Overall, I think distributed availability groups are a nice solution for high available database servers, but without more tooling there won’t be broader adoption, and in turn, there won’t be more investment from Microsoft in tooling. So it’s a bit of a catch 22. Hopefully this post helps you understand this feature, where it might be used, and how to troubleshoot it.
to truly use this feature as a DR solution I would have liked to be able to have a Global Traffic Manager in front and access the system using the GTM. The GTM would point to the appropriate AG listener. However, this would not work here because both AG listeners IP addresses would appear as healthy and online.
My question: how do others implement such a solution? do they require modifying the client connections after a distributed AG failover?

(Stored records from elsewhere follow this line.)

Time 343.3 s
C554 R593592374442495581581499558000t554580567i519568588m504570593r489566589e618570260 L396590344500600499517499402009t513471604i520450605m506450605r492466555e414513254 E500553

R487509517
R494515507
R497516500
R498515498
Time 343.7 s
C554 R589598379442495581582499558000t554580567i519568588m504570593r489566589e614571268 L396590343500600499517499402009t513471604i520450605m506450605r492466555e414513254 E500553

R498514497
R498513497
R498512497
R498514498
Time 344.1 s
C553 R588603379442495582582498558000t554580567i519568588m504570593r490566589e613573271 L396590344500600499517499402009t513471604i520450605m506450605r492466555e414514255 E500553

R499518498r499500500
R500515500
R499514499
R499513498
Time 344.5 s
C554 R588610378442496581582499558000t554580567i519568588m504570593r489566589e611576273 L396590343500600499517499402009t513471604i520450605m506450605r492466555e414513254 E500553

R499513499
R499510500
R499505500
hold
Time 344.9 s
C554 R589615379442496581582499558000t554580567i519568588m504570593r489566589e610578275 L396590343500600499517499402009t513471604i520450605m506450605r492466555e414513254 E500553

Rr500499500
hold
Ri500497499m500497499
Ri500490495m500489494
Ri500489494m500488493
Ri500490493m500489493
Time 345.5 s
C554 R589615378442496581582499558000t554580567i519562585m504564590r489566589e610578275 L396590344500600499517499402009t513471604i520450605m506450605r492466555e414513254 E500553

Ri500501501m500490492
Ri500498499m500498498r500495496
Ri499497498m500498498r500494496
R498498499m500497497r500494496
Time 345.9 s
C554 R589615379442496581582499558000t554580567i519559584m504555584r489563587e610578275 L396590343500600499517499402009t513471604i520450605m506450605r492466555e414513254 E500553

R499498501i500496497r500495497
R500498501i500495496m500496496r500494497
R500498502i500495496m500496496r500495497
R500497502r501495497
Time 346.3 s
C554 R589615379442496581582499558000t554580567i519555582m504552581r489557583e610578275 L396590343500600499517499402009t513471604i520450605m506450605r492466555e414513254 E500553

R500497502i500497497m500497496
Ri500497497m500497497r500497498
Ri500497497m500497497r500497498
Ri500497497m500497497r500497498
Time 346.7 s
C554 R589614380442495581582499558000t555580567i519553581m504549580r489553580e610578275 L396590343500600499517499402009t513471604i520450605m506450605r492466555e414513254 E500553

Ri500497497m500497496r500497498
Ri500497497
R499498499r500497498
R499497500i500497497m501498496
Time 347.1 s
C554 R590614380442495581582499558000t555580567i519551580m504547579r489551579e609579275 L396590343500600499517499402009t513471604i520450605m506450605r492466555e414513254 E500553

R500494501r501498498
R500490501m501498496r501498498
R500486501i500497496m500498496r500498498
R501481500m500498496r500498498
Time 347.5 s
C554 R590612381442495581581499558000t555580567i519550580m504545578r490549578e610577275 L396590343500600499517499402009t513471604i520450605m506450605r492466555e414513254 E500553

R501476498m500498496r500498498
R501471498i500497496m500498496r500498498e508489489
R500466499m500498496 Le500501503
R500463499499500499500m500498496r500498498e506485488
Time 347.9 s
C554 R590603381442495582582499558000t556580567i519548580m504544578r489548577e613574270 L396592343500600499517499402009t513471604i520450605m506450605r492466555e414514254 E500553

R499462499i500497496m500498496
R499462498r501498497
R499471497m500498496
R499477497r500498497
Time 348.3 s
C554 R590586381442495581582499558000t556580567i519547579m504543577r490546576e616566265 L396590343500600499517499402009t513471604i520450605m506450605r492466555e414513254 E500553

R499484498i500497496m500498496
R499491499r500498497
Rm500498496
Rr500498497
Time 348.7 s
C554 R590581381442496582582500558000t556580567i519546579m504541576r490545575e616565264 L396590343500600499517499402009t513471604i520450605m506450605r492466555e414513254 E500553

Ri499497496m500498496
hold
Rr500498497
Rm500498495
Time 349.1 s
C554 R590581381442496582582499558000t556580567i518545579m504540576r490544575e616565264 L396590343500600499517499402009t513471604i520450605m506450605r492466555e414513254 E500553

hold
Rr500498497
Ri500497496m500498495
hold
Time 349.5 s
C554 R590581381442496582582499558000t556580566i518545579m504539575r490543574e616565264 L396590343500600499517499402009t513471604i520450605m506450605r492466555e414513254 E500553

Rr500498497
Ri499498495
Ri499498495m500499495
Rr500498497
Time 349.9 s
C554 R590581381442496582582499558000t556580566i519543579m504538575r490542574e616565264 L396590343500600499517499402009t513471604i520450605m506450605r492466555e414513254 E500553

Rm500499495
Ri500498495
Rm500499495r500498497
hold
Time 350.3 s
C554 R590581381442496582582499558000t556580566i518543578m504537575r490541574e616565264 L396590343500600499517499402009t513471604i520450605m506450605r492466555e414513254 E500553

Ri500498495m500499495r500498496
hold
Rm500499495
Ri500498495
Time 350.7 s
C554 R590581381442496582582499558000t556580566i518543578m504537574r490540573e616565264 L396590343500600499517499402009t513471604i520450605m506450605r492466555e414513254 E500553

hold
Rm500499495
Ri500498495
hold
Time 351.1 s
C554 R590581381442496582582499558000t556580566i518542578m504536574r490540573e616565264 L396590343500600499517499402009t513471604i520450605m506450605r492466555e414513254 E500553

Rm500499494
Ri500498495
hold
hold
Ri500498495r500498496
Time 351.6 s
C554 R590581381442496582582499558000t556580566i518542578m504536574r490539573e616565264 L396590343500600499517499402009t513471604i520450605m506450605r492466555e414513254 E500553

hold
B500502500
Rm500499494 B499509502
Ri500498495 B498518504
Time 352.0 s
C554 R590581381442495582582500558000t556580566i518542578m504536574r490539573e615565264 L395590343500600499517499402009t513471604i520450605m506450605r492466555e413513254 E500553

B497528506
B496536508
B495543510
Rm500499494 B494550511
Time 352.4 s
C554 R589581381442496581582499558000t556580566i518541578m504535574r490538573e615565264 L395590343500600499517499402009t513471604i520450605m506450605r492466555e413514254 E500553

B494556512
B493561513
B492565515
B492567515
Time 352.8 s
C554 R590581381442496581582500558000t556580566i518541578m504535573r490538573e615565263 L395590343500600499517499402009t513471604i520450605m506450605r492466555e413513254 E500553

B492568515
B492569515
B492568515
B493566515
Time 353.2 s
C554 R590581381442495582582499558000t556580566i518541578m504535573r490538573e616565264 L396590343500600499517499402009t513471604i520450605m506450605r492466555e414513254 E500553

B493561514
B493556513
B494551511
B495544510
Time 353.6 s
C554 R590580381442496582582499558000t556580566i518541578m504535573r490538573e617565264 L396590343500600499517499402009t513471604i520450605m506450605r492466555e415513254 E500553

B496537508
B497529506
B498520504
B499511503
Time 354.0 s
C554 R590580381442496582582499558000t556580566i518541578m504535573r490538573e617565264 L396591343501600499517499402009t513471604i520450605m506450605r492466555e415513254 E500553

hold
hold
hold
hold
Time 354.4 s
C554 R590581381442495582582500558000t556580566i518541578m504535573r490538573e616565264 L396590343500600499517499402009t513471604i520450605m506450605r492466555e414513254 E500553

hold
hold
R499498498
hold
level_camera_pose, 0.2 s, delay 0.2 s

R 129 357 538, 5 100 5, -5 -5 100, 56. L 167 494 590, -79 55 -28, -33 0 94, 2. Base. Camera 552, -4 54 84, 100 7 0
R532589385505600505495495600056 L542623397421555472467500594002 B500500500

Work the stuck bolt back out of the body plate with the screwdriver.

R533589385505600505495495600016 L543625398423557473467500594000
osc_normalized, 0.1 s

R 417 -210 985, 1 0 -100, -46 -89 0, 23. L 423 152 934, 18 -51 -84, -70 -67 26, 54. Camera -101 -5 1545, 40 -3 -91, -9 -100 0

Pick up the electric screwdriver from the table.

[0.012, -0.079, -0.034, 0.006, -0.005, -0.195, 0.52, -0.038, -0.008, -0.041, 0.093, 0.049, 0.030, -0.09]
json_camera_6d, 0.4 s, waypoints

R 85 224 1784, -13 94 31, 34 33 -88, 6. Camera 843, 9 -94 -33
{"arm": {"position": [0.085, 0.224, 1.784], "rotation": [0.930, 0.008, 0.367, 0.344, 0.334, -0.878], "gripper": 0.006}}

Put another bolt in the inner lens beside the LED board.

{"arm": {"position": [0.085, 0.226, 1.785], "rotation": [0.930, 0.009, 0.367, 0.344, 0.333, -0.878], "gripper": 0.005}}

I’ve tried two approaches. The first was to create two listeners for each AG. The first listener in each AG is not used by the Distributed AG and is used by the application to connect to the AG. The second listener in each AG is used by the Distributed AG to sync traffic. Then on failover between regions I updated the name of the first listener, using wsfc manager, in the now secondary region to “lsr1_old” and updated the listener in the now primary region to match that of the application connection string i.e “lsr1”. This worked most of the time but on occasion caused corruption of the cluster and was a nightmare to manage at the AD DNS level.
The second method and the one which is currently in place was too use the standard single listener in each AG. Then create two (A) host records in DNS. Each (A) host record resolved to one of the listeners. Then I created a CName record which aliased to one of the (A) host records. The application connects to the CName record. Then on failover between regions it’s just a case of changing the (A) host record which the CName record aliases to and the application will route to the other side. The downside with this is that you have to wait for the change to be replicated to all DC’s in your environment.
Some other options I considered are to update your application connection strings at fail over time. Or go with the two listener option and drop the first listener in the previous primary region and create the first listener in the now primary region at failover time. Neither solution I liked.